When I bought my car, it was out of necessity. My sister and I worked at the same place for about a year before she decided to move away, and I needed a way to get to work. So, I bought a car, and have been paying three hundred dollars a month since January 2012. Life freaking happens.

Learning to Take Charge

As I said, in the start of 2014, my sister and I went to the second round of Financial Peace University given at my church. Dave Ramsey is a hilarious speaker with a lot of good sense when it comes to money management, because he's been there.

I started to take my spending into deep consideration, and I realized that I spent a lot of my money on fast food, and didn't do any kind of tracking. I had no idea where my money was going, like at all.

I've tried to budget my money, but it's something I'm still working on. It's difficult, but doable, if I'm consistent. I just haven't been consistent.

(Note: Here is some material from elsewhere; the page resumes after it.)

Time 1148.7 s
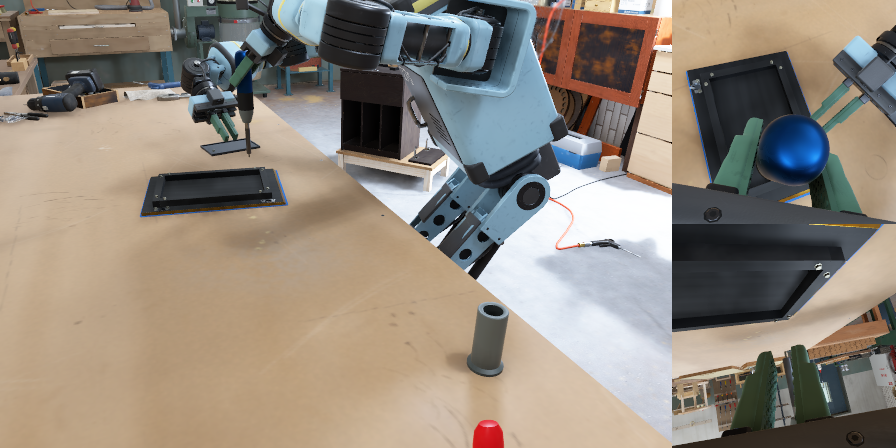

The last several months have been easier, thanks in part to Jamberry. I did extremely well the first couple months, which made my money go further, but I still have creditors calling me, and they're getting somewhat relentless. That's why I've written this blog. I want to chronicle my journey out of debt. I've got a game plan. I've started budgeting my money with Dave Ramsey's new online budgeting tool, EveryDollar.com, and I'm trying to wrap my head around using cash for everything except bills and gas.

My Game Plan

This is what I'm working on. 
  • Begin tithing 10% of my take home pay every pay period. 
    • I am a Christian, and have been taught my entire life that God asks for 10%. It's an act of obedience, and one I've neglected for most of my life. Speaking to others who've done FPU, they're always amazed to see that when you pay your tithe, your still manage to have money left over to manage your bills. I don't see this as a magic trick, but when you add giving into your monthly budget, you'll always be able to handle your finances. 
  • Save up quickly for my $1,000 emergency fund. 
    • Start doing whatever it takes to get there. Even look into giving plasma again. It was easy money.
  • Write down all of my purchases in EveryDollar. 
  • Look for discounts when grocery shopping.
  • Eat out less. 
    • I'm doing Visalus, so the money I was sending to restaurants should be replaced by my Vi shakes every month. 
  • Look into trading my car for something with lower payments. 
    • I'm paying $300/month for a POS Kia right now. Do you know how much debt I could pay off if my payment was even HALF that?!
It's a start. I will try to give monthly updates on how I'm doing, and how I'm working my way through Dave Ramsey's Baby Steps. It'll take awhile, and a lot of hard work. I'm hoping to get a raise at work, which would be absolutely amazing. Pair that with getting a different car (which, would hopefully have lower car insurance), and I think I could really start to save some money. 
  • Prayers are always appreciated in this endeavor!
  • What are your best money savings tips?
  • Any idea how to get rid of a car you're still paying on?